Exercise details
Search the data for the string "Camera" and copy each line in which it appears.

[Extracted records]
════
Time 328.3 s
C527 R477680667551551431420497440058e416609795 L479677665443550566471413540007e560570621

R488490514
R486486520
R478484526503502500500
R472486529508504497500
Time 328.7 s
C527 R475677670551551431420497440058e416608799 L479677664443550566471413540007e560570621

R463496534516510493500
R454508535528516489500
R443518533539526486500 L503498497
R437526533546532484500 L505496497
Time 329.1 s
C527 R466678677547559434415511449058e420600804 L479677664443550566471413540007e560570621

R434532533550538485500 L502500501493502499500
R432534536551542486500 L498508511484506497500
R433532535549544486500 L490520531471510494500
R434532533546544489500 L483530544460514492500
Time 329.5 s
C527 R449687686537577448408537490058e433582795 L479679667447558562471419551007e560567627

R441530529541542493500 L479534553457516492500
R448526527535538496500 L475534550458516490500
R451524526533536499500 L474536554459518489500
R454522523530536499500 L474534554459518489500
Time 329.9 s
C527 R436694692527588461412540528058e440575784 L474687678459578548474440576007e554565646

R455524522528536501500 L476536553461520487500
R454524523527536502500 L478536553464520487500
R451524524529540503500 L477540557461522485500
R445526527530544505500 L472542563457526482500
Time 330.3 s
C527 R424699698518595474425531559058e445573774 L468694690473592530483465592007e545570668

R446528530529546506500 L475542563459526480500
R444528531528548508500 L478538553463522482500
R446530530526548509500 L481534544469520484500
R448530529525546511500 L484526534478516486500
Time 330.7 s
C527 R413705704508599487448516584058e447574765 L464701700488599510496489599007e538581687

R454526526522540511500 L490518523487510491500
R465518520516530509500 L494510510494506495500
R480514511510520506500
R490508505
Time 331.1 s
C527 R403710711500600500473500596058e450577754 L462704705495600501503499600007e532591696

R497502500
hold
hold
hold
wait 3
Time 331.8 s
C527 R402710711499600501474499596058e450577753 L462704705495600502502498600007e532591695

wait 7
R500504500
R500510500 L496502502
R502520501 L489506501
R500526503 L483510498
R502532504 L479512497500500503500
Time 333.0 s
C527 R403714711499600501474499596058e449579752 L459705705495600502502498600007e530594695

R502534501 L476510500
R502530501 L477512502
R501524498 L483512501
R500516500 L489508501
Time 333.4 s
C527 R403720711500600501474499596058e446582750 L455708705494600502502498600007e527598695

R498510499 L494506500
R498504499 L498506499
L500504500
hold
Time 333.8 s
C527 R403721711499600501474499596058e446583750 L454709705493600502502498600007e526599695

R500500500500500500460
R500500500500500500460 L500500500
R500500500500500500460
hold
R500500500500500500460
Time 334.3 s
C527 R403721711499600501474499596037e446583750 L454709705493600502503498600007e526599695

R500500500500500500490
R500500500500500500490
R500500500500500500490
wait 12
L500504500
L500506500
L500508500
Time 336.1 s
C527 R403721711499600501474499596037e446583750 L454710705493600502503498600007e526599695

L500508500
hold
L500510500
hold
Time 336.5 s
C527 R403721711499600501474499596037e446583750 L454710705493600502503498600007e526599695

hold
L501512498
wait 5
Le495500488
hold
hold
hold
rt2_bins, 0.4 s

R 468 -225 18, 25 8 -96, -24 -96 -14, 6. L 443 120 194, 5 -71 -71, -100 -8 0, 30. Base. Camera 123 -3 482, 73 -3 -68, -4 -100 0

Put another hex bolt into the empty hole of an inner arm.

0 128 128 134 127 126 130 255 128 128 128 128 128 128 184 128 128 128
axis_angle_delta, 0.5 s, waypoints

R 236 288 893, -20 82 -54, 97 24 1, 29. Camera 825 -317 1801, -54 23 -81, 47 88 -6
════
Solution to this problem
R 468 -225 18, 25 8 -96, -24 -96 -14, 6. L 443 120 194, 5 -71 -71, -100 -8 0, 30. Base. Camera 123 -3 482, 73 -3 -68, -4 -100 0
R 236 288 893, -20 82 -54, 97 24 1, 29. Camera 825 -317 1801, -54 23 -81, 47 88 -6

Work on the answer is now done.